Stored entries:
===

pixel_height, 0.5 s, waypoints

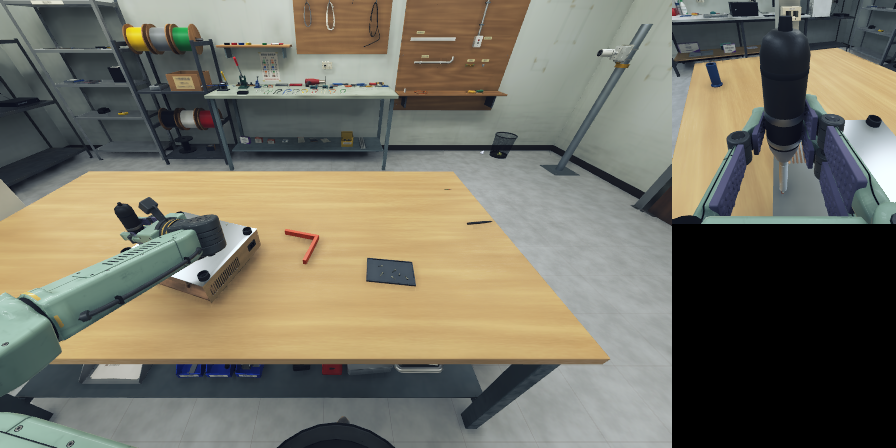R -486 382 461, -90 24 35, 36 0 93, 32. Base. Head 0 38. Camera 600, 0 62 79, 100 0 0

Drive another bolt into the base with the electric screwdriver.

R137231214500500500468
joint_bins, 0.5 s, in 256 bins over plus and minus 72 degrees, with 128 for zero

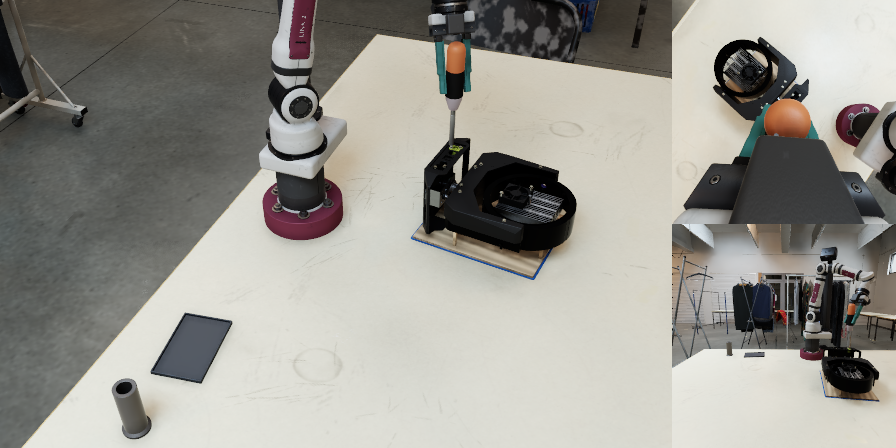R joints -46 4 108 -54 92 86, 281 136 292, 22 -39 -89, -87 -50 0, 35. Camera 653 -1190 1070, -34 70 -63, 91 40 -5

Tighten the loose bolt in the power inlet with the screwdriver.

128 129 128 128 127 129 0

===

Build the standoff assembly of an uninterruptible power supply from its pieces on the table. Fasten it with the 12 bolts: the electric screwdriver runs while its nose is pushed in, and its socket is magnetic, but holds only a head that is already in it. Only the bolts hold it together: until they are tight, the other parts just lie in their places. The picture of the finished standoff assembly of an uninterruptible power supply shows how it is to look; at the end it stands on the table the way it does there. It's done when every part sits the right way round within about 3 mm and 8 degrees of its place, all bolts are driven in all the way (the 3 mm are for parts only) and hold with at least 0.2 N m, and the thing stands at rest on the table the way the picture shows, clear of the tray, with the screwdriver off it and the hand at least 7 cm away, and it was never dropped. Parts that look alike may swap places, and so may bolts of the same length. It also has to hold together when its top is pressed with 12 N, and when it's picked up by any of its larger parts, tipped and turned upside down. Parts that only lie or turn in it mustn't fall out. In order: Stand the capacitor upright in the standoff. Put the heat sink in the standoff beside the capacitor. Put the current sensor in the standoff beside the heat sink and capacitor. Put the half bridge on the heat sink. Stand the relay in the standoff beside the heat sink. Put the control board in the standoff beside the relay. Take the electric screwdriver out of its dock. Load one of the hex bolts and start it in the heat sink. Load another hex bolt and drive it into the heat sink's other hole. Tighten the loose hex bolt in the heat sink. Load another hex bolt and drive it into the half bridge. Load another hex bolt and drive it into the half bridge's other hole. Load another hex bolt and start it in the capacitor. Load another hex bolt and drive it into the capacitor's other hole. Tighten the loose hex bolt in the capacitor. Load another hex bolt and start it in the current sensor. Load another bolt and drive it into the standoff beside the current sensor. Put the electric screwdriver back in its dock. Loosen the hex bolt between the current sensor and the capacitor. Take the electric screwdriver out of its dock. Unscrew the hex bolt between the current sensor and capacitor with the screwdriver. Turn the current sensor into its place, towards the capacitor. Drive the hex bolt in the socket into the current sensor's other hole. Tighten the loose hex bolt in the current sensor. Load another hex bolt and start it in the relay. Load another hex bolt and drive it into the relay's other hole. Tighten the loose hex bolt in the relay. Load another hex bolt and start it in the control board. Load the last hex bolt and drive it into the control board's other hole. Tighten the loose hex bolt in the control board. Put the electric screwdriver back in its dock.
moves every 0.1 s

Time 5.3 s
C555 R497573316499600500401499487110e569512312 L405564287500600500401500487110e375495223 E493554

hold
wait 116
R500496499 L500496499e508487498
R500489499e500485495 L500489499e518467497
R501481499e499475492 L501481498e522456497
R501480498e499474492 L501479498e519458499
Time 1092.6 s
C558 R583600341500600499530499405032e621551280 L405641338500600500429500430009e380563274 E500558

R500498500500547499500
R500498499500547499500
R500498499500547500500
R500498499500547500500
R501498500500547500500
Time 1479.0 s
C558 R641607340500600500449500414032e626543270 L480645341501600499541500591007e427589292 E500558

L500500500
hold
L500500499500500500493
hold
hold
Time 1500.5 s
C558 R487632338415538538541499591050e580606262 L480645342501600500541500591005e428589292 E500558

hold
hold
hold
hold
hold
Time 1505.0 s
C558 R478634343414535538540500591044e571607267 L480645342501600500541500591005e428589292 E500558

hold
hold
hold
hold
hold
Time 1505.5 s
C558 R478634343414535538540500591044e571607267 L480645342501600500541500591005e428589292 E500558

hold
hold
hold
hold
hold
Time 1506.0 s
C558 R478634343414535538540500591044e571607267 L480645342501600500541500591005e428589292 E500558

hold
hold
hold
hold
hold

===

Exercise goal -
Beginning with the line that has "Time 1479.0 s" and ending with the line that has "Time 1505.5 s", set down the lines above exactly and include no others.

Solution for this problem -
Time 1479.0 s
C558 R641607340500600500449500414032e626543270 L480645341501600499541500591007e427589292 E500558

L500500500
hold
L500500499500500500493
hold
hold
Time 1500.5 s
C558 R487632338415538538541499591050e580606262 L480645342501600500541500591005e428589292 E500558

hold
hold
hold
hold
hold
Time 1505.0 s
C558 R478634343414535538540500591044e571607267 L480645342501600500541500591005e428589292 E500558

hold
hold
hold
hold
hold
Time 1505.5 s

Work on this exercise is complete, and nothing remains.